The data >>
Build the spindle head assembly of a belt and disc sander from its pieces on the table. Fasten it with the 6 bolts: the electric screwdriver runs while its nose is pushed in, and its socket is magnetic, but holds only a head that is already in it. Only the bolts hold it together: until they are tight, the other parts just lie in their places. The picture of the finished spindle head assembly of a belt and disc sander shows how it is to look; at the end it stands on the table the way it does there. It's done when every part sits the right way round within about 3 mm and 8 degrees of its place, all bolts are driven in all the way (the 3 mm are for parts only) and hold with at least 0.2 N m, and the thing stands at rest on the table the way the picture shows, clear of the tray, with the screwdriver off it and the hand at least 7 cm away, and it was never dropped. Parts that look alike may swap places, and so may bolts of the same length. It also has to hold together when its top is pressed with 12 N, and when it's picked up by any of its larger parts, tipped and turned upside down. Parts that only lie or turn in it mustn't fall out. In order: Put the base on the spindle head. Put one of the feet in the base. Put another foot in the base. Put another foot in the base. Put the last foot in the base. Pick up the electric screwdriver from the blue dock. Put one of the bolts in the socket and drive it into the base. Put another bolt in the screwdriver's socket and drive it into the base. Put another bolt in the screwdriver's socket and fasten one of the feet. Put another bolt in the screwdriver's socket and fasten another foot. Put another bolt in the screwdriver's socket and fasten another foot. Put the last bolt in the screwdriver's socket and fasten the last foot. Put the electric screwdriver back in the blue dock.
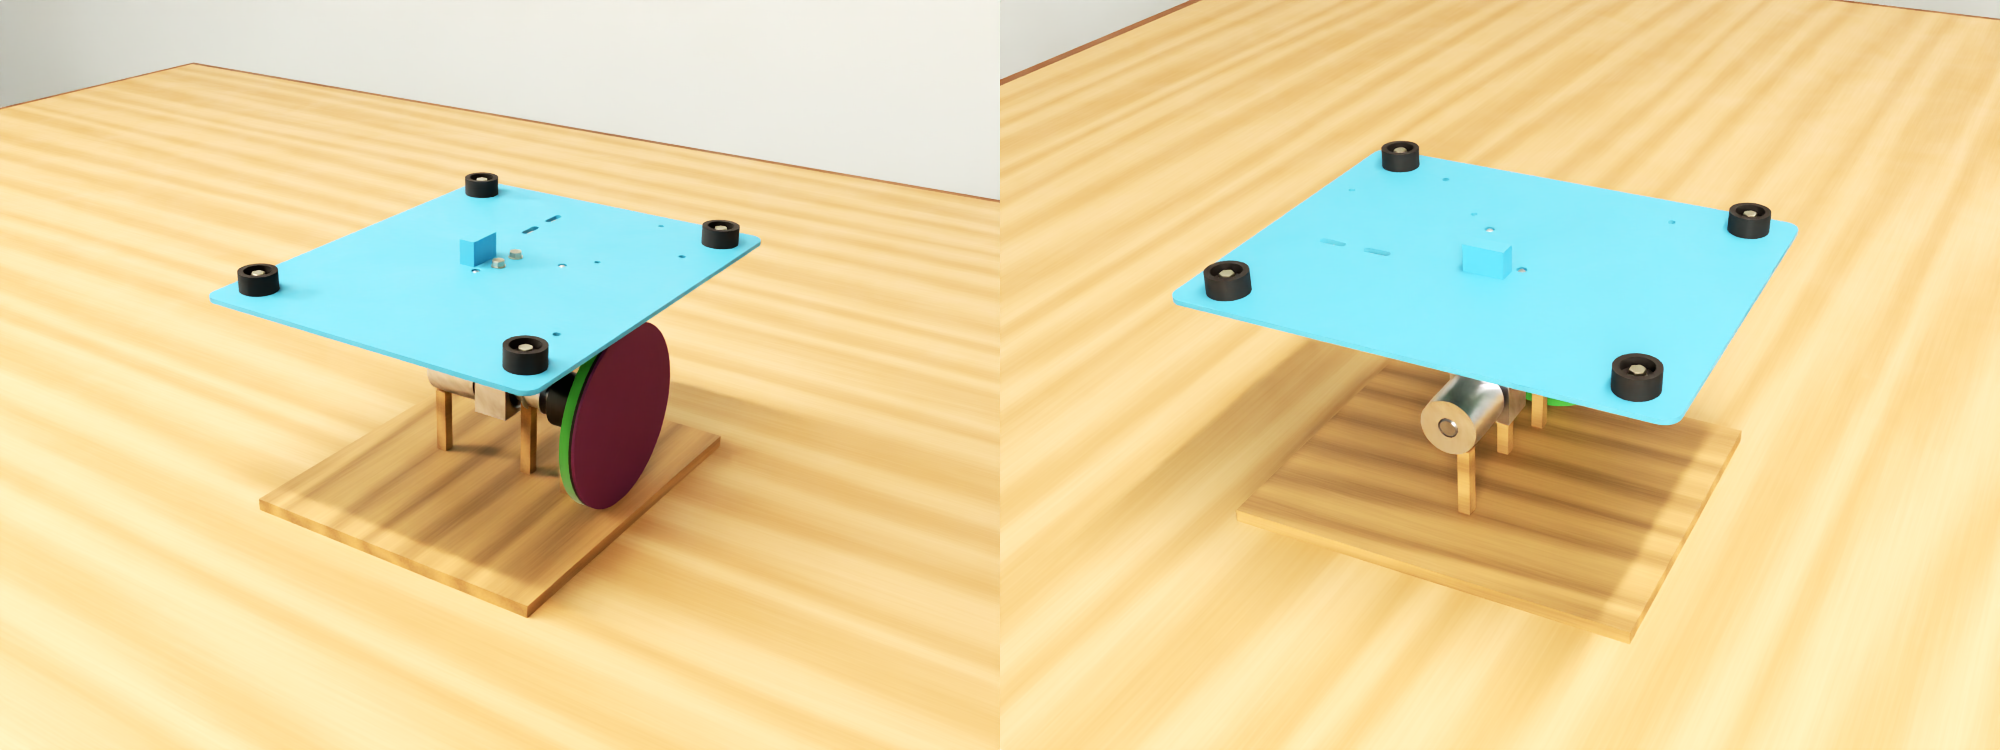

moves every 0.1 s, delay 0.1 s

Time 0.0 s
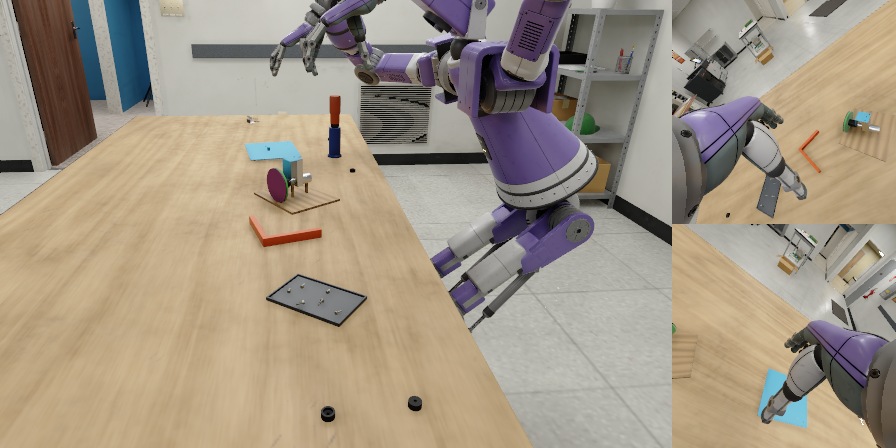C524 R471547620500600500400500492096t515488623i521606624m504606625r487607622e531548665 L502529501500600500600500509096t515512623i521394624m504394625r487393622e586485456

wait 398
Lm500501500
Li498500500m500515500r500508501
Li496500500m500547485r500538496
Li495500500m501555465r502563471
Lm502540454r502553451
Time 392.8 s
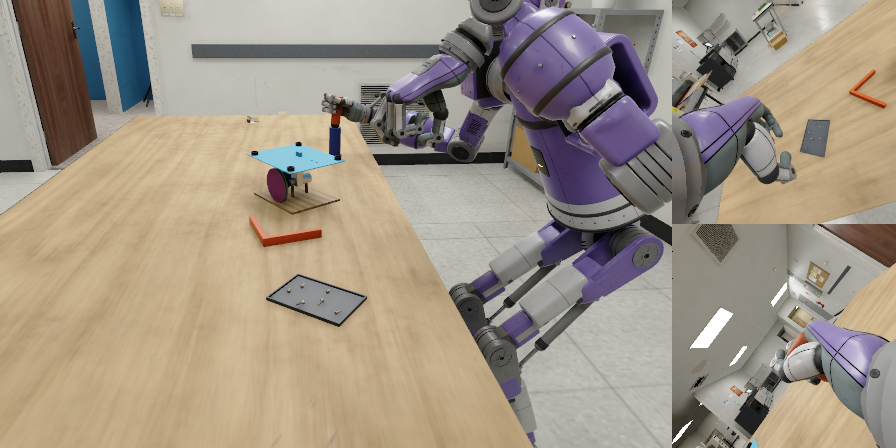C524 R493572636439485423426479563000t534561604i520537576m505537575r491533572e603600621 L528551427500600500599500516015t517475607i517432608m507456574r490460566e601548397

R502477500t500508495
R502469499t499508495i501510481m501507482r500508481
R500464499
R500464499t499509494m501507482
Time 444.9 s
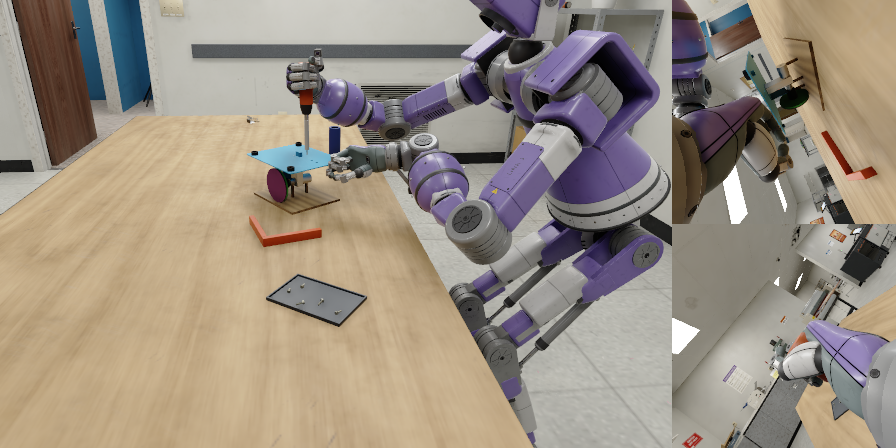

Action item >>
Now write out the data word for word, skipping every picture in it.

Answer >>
Build the spindle head assembly of a belt and disc sander from its pieces on the table. Fasten it with the 6 bolts: the electric screwdriver runs while its nose is pushed in, and its socket is magnetic, but holds only a head that is already in it. Only the bolts hold it together: until they are tight, the other parts just lie in their places. The picture of the finished spindle head assembly of a belt and disc sander shows how it is to look; at the end it stands on the table the way it does there. It's done when every part sits the right way round within about 3 mm and 8 degrees of its place, all bolts are driven in all the way (the 3 mm are for parts only) and hold with at least 0.2 N m, and the thing stands at rest on the table the way the picture shows, clear of the tray, with the screwdriver off it and the hand at least 7 cm away, and it was never dropped. Parts that look alike may swap places, and so may bolts of the same length. It also has to hold together when its top is pressed with 12 N, and when it's picked up by any of its larger parts, tipped and turned upside down. Parts that only lie or turn in it mustn't fall out. In order: Put the base on the spindle head. Put one of the feet in the base. Put another foot in the base. Put another foot in the base. Put the last foot in the base. Pick up the electric screwdriver from the blue dock. Put one of the bolts in the socket and drive it into the base. Put another bolt in the screwdriver's socket and drive it into the base. Put another bolt in the screwdriver's socket and fasten one of the feet. Put another bolt in the screwdriver's socket and fasten another foot. Put another bolt in the screwdriver's socket and fasten another foot. Put the last bolt in the screwdriver's socket and fasten the last foot. Put the electric screwdriver back in the blue dock.

moves every 0.1 s, delay 0.1 s

Time 0.0 s
C524 R471547620500600500400500492096t515488623i521606624m504606625r487607622e531548665 L502529501500600500600500509096t515512623i521394624m504394625r487393622e586485456

wait 398
Lm500501500
Li498500500m500515500r500508501
Li496500500m500547485r500538496
Li495500500m501555465r502563471
Lm502540454r502553451
Time 392.8 s
C524 R493572636439485423426479563000t534561604i520537576m505537575r491533572e603600621 L528551427500600500599500516015t517475607i517432608m507456574r490460566e601548397

R502477500t500508495
R502469499t499508495i501510481m501507482r500508481
R500464499
R500464499t499509494m501507482
Time 444.9 s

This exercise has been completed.